Sergio Destefanis (University of Salerno)
Fernanda Mazzotta and Lavinia Parisi
This study estimates a Beveridge curve for Italy at the provincial (NUTS3) level over the 2017–2024 period, distinguishing between female and male unemployment. The main contribution is the adoption of a transformation function approach that allows for heterogeneous gender-specific slopes and incorporates demographic, institutional, and structural factors, such as childcare provision and female entrepreneurship, as shift determinants of the curve. Building on labour-market matching theory, the model accounts for the joint determination of male and female unemployment in relation to vacancies, thereby capturing potential substitution and complementarity effects across genders.

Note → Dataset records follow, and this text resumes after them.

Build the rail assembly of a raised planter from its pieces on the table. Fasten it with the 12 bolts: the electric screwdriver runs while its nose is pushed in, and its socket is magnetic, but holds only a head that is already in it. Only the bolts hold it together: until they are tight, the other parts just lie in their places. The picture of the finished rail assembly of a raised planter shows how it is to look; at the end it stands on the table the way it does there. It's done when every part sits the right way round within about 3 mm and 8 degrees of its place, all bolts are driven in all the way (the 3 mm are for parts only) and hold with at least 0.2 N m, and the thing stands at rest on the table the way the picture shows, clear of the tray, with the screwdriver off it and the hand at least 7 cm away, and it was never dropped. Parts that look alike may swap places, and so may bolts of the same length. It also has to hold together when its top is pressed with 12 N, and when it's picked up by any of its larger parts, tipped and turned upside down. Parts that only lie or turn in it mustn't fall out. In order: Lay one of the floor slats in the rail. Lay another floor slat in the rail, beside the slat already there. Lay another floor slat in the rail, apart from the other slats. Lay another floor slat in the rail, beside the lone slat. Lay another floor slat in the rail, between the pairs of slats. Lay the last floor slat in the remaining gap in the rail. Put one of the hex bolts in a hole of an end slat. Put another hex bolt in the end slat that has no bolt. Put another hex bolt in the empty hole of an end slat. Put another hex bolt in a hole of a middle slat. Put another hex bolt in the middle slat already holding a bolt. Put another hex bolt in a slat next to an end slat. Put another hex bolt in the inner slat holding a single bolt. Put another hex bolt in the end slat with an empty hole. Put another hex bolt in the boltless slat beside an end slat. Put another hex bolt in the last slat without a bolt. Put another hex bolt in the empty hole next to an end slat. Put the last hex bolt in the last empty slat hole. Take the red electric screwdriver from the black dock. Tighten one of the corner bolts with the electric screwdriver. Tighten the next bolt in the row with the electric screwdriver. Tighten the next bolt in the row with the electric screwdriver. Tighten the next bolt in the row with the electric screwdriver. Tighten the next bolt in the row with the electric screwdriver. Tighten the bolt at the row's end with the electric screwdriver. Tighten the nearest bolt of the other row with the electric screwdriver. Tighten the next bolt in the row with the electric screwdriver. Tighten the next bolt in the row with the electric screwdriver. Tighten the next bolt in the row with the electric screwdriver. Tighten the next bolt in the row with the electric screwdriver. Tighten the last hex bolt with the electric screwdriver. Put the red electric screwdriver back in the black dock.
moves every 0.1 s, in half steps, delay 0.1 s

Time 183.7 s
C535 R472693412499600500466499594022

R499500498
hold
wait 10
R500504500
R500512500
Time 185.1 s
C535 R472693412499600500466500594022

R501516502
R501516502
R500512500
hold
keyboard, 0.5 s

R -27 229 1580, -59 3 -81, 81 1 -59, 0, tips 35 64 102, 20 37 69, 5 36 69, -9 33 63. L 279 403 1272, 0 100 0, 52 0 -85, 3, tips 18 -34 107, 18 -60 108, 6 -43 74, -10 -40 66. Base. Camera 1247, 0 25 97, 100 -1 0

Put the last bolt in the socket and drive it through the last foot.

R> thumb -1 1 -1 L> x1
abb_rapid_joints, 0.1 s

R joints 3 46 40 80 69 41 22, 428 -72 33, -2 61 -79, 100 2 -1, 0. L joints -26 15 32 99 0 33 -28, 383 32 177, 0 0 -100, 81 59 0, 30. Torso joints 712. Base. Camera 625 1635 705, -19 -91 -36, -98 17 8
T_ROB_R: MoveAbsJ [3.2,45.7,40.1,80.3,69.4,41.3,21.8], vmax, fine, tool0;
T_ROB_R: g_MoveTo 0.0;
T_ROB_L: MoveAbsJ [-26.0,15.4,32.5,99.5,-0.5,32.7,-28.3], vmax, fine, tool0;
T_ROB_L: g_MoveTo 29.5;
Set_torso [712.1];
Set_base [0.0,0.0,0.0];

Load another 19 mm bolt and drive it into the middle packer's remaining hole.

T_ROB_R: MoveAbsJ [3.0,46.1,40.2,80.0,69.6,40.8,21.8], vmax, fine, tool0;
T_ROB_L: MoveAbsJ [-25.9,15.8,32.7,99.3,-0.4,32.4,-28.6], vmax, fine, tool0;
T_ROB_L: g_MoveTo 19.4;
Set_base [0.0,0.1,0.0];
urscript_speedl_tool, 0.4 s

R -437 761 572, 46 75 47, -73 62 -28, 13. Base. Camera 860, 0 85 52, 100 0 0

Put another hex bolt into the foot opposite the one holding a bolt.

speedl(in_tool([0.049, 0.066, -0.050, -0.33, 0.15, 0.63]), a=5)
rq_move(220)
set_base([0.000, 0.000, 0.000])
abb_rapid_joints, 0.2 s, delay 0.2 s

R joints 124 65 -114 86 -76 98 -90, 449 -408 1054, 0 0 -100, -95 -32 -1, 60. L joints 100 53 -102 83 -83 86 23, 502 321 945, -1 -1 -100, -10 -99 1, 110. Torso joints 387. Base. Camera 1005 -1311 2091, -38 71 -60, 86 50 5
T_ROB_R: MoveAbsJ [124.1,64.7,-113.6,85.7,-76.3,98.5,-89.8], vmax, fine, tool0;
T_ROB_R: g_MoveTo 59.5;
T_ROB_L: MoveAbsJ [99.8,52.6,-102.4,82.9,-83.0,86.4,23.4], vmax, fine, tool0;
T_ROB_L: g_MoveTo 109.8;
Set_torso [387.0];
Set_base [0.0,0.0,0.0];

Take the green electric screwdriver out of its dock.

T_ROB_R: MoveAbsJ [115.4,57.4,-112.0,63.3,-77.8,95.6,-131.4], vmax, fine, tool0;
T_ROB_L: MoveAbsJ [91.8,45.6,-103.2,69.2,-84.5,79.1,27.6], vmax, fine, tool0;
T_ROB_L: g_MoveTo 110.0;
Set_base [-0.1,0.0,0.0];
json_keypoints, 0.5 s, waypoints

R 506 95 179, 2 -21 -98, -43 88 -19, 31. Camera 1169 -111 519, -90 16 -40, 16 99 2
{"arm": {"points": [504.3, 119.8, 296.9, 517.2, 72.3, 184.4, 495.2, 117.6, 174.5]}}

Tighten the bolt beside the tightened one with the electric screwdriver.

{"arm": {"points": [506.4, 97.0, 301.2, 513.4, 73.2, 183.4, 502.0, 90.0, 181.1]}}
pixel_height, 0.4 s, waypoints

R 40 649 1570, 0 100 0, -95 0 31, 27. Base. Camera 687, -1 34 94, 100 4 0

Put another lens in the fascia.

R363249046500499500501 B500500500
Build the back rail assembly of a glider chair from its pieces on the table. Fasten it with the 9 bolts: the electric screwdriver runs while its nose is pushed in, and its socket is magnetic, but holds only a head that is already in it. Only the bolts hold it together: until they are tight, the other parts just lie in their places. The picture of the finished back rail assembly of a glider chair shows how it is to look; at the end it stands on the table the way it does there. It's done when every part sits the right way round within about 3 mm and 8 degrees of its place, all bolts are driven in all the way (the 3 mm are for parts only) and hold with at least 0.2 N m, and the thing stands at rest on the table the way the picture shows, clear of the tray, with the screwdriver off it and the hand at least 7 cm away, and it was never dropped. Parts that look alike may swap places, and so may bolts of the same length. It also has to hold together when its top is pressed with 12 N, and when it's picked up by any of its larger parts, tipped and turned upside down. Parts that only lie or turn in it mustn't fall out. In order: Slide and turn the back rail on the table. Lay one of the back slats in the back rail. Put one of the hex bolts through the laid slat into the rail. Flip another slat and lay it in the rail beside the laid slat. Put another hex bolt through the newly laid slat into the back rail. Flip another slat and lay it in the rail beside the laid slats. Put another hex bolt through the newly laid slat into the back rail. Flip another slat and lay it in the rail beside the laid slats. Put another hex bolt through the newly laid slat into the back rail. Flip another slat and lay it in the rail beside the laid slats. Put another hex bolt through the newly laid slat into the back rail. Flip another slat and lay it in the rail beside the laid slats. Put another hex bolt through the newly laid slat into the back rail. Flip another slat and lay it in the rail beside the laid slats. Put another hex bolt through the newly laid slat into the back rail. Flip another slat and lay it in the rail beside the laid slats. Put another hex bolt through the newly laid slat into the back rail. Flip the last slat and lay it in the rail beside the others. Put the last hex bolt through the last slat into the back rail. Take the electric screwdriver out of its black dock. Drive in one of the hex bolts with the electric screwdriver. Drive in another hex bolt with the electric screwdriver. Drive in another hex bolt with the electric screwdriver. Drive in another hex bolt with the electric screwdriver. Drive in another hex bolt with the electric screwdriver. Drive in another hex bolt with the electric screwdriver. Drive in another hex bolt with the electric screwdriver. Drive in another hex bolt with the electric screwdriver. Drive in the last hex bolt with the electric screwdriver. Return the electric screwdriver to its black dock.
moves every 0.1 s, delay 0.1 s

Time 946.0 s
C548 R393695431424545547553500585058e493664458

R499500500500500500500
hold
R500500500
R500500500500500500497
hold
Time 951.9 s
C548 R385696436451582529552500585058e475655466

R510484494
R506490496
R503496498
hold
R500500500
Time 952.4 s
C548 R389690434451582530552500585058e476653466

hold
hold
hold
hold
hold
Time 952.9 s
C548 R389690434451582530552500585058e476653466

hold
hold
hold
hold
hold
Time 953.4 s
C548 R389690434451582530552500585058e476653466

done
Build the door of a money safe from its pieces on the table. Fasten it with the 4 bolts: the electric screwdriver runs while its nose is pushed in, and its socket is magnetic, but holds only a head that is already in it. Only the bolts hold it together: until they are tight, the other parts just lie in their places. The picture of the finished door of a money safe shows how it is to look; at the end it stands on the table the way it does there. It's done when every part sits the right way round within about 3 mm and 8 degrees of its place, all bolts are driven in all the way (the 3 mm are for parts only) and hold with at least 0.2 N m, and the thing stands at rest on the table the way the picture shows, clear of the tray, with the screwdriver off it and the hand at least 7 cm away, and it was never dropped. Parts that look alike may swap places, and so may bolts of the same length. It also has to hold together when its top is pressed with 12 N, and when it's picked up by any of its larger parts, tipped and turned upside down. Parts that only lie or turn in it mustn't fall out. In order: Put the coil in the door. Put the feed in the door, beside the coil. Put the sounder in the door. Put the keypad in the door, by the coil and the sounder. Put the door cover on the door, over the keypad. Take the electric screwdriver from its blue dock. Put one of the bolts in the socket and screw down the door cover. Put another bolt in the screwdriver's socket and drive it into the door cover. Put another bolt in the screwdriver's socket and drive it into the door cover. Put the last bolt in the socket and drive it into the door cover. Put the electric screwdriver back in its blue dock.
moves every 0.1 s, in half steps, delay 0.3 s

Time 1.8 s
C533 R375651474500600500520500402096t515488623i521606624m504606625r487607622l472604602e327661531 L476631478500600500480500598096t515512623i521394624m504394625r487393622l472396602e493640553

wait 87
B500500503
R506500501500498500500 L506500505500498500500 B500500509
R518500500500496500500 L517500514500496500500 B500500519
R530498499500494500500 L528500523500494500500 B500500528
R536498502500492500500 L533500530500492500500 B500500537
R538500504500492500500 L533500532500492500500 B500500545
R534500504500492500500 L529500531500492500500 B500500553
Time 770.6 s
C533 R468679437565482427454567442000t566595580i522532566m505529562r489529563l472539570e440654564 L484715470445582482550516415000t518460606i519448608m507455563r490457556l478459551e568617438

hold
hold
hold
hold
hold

The model is estimated using a System GMM approach to address endogeneity concerns and to account for the dynamic nature of the relationship.Preliminary results indicate a stable downward-sloping Beveridge curve across all specifications, with no robust evidence of systematic gender differences in its slope once full interactions are included. Labour market matching is significantly influenced by structural and institutional factors, particularly childcare provision. Both private and public childcare are associated with improved matching efficiency, although private childcare displays stronger and more persistent gender-specific effects in favour of women. Results for total childcare remain positive but with weaker gender differentials. By contrast, female entrepreneurship does not appear to exert a statistically significant effect.